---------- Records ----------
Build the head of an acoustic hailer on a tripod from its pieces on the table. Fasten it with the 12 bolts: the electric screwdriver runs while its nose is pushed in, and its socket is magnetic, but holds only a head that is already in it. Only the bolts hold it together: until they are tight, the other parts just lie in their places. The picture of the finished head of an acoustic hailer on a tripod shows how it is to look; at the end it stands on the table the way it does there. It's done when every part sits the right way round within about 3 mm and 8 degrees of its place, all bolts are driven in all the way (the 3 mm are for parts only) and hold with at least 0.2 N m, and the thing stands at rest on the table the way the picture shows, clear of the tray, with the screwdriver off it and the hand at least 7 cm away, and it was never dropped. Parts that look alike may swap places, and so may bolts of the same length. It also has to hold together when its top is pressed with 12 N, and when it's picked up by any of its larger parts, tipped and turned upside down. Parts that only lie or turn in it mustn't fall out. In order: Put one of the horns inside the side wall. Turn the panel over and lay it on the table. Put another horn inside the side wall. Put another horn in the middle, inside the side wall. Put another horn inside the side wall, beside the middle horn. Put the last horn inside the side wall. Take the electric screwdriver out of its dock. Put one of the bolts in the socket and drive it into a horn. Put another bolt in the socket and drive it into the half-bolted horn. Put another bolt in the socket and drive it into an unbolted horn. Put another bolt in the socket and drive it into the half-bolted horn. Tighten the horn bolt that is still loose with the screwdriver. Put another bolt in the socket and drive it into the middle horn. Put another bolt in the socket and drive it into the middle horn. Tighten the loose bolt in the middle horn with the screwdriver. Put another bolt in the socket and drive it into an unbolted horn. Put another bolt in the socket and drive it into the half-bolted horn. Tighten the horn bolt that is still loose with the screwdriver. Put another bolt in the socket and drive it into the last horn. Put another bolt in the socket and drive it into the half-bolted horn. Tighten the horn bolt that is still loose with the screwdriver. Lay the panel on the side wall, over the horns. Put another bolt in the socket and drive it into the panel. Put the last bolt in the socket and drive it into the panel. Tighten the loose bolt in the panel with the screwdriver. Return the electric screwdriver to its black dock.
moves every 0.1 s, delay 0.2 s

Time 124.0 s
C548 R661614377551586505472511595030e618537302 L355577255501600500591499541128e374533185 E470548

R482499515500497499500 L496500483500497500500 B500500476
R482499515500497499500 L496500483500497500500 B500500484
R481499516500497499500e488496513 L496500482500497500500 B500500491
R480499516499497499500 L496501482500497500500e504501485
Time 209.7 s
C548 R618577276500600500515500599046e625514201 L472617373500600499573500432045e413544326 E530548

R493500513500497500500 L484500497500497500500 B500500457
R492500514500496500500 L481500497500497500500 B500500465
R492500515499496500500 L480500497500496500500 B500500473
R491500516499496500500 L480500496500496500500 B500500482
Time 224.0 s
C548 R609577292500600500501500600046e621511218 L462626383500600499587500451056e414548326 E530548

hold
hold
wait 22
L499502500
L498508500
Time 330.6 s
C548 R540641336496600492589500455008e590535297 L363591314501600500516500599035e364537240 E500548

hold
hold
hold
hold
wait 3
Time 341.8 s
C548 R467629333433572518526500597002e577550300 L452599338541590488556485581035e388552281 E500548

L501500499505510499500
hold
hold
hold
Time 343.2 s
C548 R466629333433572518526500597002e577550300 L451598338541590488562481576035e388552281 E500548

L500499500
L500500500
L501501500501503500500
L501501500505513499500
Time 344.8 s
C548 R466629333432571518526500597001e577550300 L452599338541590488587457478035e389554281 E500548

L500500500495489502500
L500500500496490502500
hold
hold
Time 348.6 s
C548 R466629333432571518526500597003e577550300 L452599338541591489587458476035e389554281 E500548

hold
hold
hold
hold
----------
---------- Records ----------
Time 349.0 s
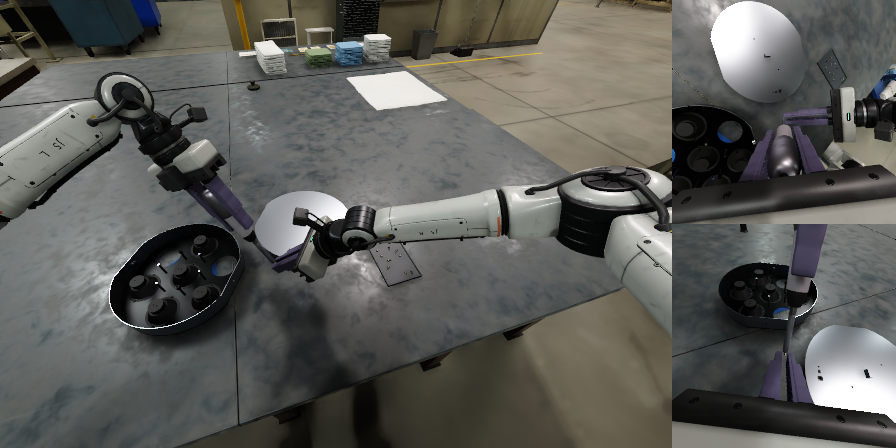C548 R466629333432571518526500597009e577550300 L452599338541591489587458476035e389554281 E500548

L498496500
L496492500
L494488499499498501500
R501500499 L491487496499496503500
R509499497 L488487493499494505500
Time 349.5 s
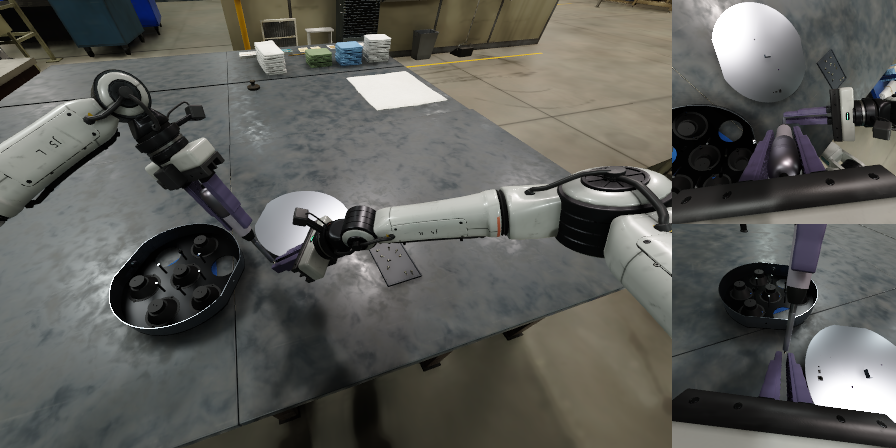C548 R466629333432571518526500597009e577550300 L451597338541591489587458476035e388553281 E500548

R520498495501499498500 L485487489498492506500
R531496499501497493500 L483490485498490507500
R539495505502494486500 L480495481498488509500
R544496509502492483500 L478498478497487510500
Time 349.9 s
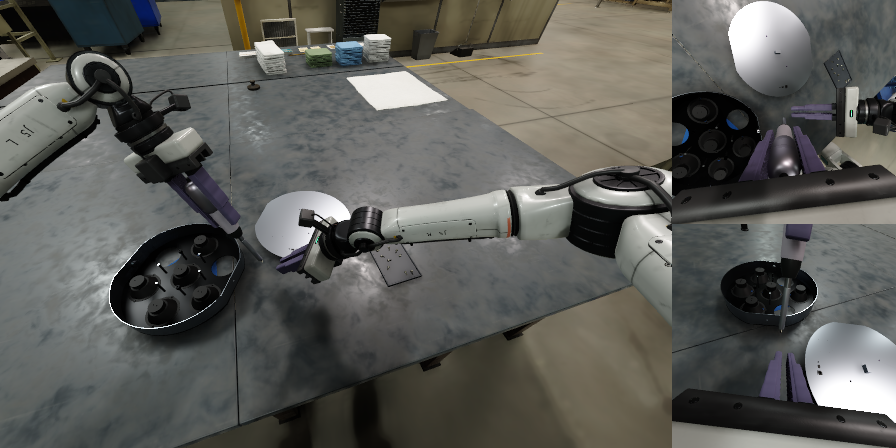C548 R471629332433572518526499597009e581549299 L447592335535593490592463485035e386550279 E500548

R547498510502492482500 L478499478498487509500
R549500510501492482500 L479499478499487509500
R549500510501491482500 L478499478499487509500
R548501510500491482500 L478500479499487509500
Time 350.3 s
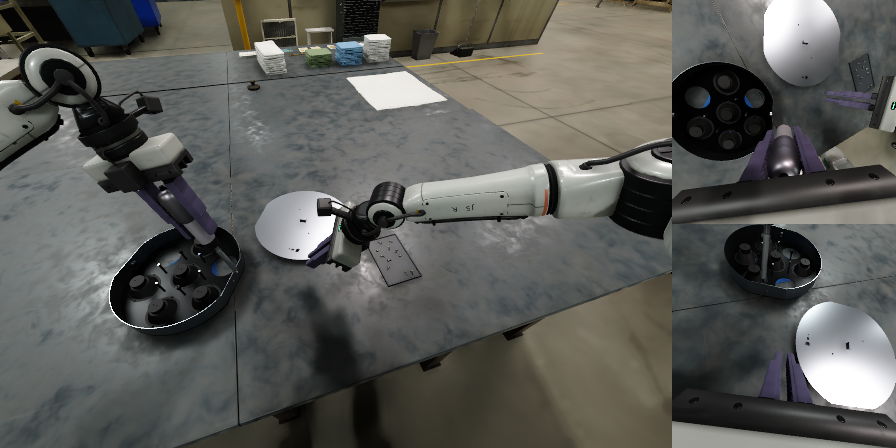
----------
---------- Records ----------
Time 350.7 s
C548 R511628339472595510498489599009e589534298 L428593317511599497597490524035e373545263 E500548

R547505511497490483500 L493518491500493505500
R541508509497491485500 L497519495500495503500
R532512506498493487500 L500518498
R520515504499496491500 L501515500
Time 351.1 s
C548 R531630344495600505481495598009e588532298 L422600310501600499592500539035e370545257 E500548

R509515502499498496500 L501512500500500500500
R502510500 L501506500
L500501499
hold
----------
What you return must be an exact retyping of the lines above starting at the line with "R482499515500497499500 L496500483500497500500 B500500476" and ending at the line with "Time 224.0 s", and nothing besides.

R482499515500497499500 L496500483500497500500 B500500476
R482499515500497499500 L496500483500497500500 B500500484
R481499516500497499500e488496513 L496500482500497500500 B500500491
R480499516499497499500 L496501482500497500500e504501485
Time 209.7 s
C548 R618577276500600500515500599046e625514201 L472617373500600499573500432045e413544326 E530548

R493500513500497500500 L484500497500497500500 B500500457
R492500514500496500500 L481500497500497500500 B500500465
R492500515499496500500 L480500497500496500500 B500500473
R491500516499496500500 L480500496500496500500 B500500482
Time 224.0 s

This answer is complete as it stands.